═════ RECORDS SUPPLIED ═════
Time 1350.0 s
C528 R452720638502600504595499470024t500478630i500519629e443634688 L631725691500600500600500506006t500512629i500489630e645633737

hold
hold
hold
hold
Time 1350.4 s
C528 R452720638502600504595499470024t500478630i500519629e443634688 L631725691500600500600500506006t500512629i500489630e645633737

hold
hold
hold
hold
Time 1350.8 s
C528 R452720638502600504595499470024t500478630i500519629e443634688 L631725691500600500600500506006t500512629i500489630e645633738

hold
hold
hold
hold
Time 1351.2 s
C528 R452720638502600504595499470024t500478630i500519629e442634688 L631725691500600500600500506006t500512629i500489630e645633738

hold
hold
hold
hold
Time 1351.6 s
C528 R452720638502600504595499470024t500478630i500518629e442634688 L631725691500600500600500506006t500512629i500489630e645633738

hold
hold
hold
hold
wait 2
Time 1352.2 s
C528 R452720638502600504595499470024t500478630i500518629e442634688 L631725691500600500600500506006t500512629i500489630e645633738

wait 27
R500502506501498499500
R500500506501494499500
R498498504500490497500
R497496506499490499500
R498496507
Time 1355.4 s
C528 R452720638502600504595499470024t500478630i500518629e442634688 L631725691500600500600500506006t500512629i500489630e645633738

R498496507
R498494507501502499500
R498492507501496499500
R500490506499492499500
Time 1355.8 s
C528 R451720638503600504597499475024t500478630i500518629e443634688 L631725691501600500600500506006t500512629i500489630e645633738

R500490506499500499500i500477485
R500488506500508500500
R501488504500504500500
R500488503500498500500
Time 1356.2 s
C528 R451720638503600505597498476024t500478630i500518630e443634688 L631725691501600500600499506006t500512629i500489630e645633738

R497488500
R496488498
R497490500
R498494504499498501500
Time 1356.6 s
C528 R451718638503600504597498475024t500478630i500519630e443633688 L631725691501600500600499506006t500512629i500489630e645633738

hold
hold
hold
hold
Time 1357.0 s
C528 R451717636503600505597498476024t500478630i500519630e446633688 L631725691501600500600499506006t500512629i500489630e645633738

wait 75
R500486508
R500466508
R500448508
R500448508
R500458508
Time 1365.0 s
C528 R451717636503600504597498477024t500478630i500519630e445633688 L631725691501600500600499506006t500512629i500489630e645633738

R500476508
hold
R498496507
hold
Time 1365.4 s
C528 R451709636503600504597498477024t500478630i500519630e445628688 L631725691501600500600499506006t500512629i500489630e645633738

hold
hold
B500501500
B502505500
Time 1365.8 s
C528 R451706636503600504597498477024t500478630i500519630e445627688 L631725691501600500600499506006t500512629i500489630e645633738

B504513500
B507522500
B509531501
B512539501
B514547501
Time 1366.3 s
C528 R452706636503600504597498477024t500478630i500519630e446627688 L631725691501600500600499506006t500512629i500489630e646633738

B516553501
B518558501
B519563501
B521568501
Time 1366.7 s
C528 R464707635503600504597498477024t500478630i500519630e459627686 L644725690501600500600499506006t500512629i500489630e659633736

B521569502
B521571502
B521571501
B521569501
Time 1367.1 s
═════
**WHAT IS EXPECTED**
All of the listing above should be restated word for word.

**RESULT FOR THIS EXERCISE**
Time 1350.0 s
C528 R452720638502600504595499470024t500478630i500519629e443634688 L631725691500600500600500506006t500512629i500489630e645633737

hold
hold
hold
hold
Time 1350.4 s
C528 R452720638502600504595499470024t500478630i500519629e443634688 L631725691500600500600500506006t500512629i500489630e645633737

hold
hold
hold
hold
Time 1350.8 s
C528 R452720638502600504595499470024t500478630i500519629e443634688 L631725691500600500600500506006t500512629i500489630e645633738

hold
hold
hold
hold
Time 1351.2 s
C528 R452720638502600504595499470024t500478630i500519629e442634688 L631725691500600500600500506006t500512629i500489630e645633738

hold
hold
hold
hold
Time 1351.6 s
C528 R452720638502600504595499470024t500478630i500518629e442634688 L631725691500600500600500506006t500512629i500489630e645633738

hold
hold
hold
hold
wait 2
Time 1352.2 s
C528 R452720638502600504595499470024t500478630i500518629e442634688 L631725691500600500600500506006t500512629i500489630e645633738

wait 27
R500502506501498499500
R500500506501494499500
R498498504500490497500
R497496506499490499500
R498496507
Time 1355.4 s
C528 R452720638502600504595499470024t500478630i500518629e442634688 L631725691500600500600500506006t500512629i500489630e645633738

R498496507
R498494507501502499500
R498492507501496499500
R500490506499492499500
Time 1355.8 s
C528 R451720638503600504597499475024t500478630i500518629e443634688 L631725691501600500600500506006t500512629i500489630e645633738

R500490506499500499500i500477485
R500488506500508500500
R501488504500504500500
R500488503500498500500
Time 1356.2 s
C528 R451720638503600505597498476024t500478630i500518630e443634688 L631725691501600500600499506006t500512629i500489630e645633738

R497488500
R496488498
R497490500
R498494504499498501500
Time 1356.6 s
C528 R451718638503600504597498475024t500478630i500519630e443633688 L631725691501600500600499506006t500512629i500489630e645633738

hold
hold
hold
hold
Time 1357.0 s
C528 R451717636503600505597498476024t500478630i500519630e446633688 L631725691501600500600499506006t500512629i500489630e645633738

wait 75
R500486508
R500466508
R500448508
R500448508
R500458508
Time 1365.0 s
C528 R451717636503600504597498477024t500478630i500519630e445633688 L631725691501600500600499506006t500512629i500489630e645633738

R500476508
hold
R498496507
hold
Time 1365.4 s
C528 R451709636503600504597498477024t500478630i500519630e445628688 L631725691501600500600499506006t500512629i500489630e645633738

hold
hold
B500501500
B502505500
Time 1365.8 s
C528 R451706636503600504597498477024t500478630i500519630e445627688 L631725691501600500600499506006t500512629i500489630e645633738

B504513500
B507522500
B509531501
B512539501
B514547501
Time 1366.3 s
C528 R452706636503600504597498477024t500478630i500519630e446627688 L631725691501600500600499506006t500512629i500489630e646633738

B516553501
B518558501
B519563501
B521568501
Time 1366.7 s
C528 R464707635503600504597498477024t500478630i500519630e459627686 L644725690501600500600499506006t500512629i500489630e659633736

B521569502
B521571502
B521571501
B521569501
Time 1367.1 s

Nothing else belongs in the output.